In Oriente, durante i primi secoli del cristianesimo, alcuni lo celebravano il 20 maggio, altri il 20 aprile, altri ancora il 17 novembre. In Occidente, c’era chi lo festeggiava il 28 marzo. Fu solo intorno alla metà del IV secolo che si fissò la data del 25 dicembre, corrispondente secondo i Romani al solstizio d’inverno. Ciò significa che, tutto sommato, il Natale fra quelle cristiane non è certo la festività più antica. Ben altra urgenza teologica aveva naturalmente la Pasqua. Del resto, tuttora per la Chiesa ortodossa il Natale si festeggia il 6 gennaio, il giorno dell’Epifania.
Ma perché questa premessa? Semplicemente per riscattare il Natale dalla percezione che mediamente ne abbiamo quale di ricorrenza ineluttabile, inscritta nelle cose stesse, implicita nell’alternarsi delle stagioni, quasi si trattasse di un fenomeno naturale, di una circostanza metereologica. Invece, come abbiamo visto, in origine nemmeno era chiaro in quale giorno esattamente cadesse, né si trattava della festa più sentita. Per diversi secoli le cose andarono in questo modo e chissà se qualcuno, esasperato dalla frenesia dei regali e dal traffico paralizzato, non vorrebbe che tornassero a essere così.

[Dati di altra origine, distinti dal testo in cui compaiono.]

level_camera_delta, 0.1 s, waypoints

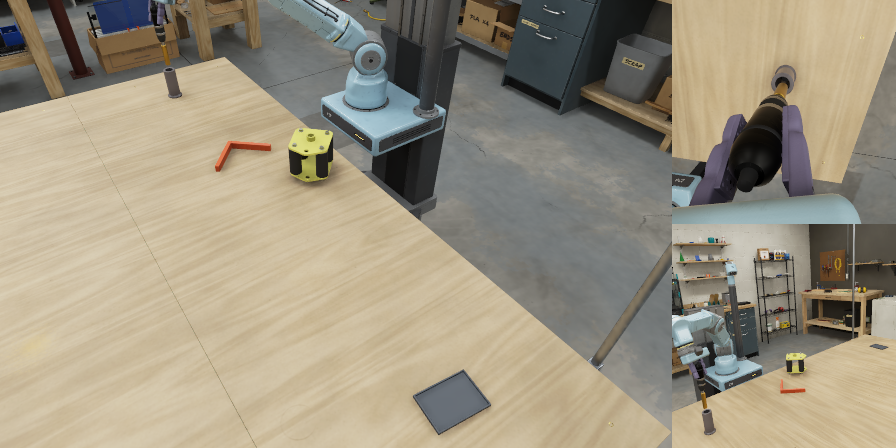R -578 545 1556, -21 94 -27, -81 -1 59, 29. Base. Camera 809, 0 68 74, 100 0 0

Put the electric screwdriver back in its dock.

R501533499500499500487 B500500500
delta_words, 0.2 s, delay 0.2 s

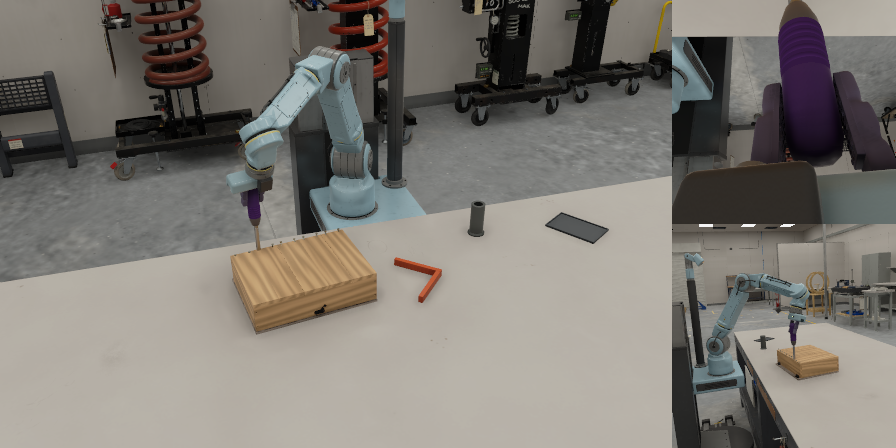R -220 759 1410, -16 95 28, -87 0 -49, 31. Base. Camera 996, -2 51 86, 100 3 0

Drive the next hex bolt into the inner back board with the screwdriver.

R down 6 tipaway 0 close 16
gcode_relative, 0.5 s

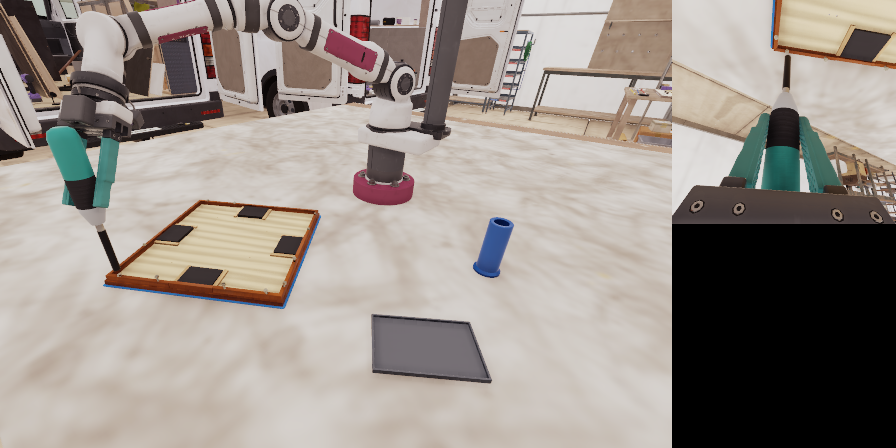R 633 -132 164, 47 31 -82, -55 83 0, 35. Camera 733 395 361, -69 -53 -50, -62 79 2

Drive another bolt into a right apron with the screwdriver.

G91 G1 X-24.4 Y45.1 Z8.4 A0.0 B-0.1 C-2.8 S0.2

Mettiamo subito in chiaro che noi non lo auspichiamo, che per niente al mondo saremmo disposti a rinunciare al Natale per come oggi lo conosciamo e viviamo. Se c’è un auspicio da fare, è piuttosto quello di attingere al senso originario del 25 dicembre come del giorno a partire dal quale la vita del sole torna lentamente ad allungarsi e la luce inizia la propria inesorabile riscossa sulle tenebre. “Sorgerà per voi il Sole di giustizia” profetizzava Malachia (14, 2). Sia, dunque, questo il nostro più sentito augurio per tutti voi, per tutti noi.